The US said on Friday it would allow a senior North Korean official to visit this month, a move analysts said could be a first step toward talks between the two on ending Pyongyang’s nuclear programs.
The State Department said it had decided to grant a visa to Ri Gun, North Korea’s No. 2 official at multilateral talks on its nuclear programs, to attend meetings in New York and San Diego with private scholars and experts who study North Korea.
The department said nothing about the possibility of talks between US and North Korean officials, but a source familiar with the matter said there was a high probability US diplomat Sung Kim would meet informally with Ri on his trip.
The US hopes a bilateral dialogue may bring North Korea, which carried out its second nuclear test in May, back to wider talks on abandoning its nuclear programs.
The six-party talks involve the two Koreas, China, Japan, Russia and the US but have been stalled since North Korea said six months ago it was quitting them.
The North recently telegraphed it wanted better relations with Washington, freeing two jailed US journalists in August and signaling 10 days ago that it could return to the six-way talks but wanted to talk to the US first.
It is unclear what may have triggered the recent warming.
After Pyongyang conducted its second nuclear test, the UN Security Council imposed fresh sanctions on North Korea that are designed to restrict its arms sales, which provide a vital source of hard currency for the impoverished country.
The US, which has said it has not decided on bilateral talks, wants some assurance North Korea will actually return to six-party talks and recommit to abandoning its nuclear programs before engaging directly.
US analysts said that by allowing Ri to visit, the administration of US President Barack Obama might be signaling a desire to explore whether direct talks between the US and North Korea might lead to a resumption of wider denuclearization talks.
“Washington is telling Pyongyang that they are interested in keeping the dynamic going, the trend towards dialogue that we have seen in recent weeks,” said Evans Revere, president of the Korea Society in New York.
“[It suggests] the administration is interested in keeping the dialogue ball in play,” he added.
The New York-based Korea Society and another nonprofit group, the National Committee on American Foreign Policy, have invited Ri to take part in an Oct. 30 seminar in New York with private scholars, former government officials and analysts.
Separately, Ri has been invited to take part in the Northeast Asia Cooperative Dialogue at the University of California, San Diego.

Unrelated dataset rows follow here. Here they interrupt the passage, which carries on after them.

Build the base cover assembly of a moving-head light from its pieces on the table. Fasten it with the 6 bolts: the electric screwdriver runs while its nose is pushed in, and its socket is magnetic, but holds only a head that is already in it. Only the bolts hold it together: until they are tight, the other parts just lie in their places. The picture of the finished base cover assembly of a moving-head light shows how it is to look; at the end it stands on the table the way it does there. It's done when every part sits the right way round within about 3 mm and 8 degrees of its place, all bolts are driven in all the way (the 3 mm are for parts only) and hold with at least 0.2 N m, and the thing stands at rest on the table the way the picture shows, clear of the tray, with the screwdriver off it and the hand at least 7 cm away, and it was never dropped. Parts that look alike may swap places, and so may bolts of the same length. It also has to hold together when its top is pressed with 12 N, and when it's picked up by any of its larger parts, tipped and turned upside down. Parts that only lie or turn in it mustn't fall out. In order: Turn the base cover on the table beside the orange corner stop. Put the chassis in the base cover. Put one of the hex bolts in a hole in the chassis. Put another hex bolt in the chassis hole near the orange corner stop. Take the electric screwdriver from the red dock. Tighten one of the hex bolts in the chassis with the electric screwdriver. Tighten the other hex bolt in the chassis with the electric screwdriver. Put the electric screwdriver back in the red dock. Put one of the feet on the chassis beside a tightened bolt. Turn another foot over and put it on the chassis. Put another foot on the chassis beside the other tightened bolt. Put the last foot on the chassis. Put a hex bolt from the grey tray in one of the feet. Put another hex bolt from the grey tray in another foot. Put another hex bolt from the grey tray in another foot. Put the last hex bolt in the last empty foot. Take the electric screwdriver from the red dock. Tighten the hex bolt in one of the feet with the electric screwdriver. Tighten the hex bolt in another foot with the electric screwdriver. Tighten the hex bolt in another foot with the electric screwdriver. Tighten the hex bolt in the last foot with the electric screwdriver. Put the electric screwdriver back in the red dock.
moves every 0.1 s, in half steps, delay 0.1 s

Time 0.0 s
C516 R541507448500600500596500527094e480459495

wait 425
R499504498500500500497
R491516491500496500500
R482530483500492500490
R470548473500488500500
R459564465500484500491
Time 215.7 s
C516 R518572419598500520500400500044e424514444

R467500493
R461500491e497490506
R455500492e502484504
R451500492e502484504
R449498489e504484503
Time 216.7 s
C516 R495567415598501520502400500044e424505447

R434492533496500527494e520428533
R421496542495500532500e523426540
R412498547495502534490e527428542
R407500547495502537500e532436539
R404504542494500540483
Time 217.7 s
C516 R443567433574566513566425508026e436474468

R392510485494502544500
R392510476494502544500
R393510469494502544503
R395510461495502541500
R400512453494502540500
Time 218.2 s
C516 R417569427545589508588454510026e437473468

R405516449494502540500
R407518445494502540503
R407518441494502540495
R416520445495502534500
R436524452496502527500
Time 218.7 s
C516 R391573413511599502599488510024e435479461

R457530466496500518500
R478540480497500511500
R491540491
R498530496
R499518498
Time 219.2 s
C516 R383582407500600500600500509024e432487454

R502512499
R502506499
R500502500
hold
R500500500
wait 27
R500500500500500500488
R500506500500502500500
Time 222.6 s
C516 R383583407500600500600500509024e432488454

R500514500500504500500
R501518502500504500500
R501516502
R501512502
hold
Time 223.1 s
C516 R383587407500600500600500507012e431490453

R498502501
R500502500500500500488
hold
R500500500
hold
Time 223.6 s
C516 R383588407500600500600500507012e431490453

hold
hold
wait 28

Bruce Klingner, an analyst at the conservative Heritage Foundation think tank in Washington, said there still appeared to be a “chasm” between the US and the North.
The US wants North Korea to give up its nuclear programs, which it sees as a direct threat to US allies South Korea and Japan, while North Korea has recently made clear that it wants to be accepted as a nuclear state.
“As of now, the two sides have irreconcilable differences,” Klingner said. “A meeting between US officials and Ri Gun would be to explore whether a bridge can be built.”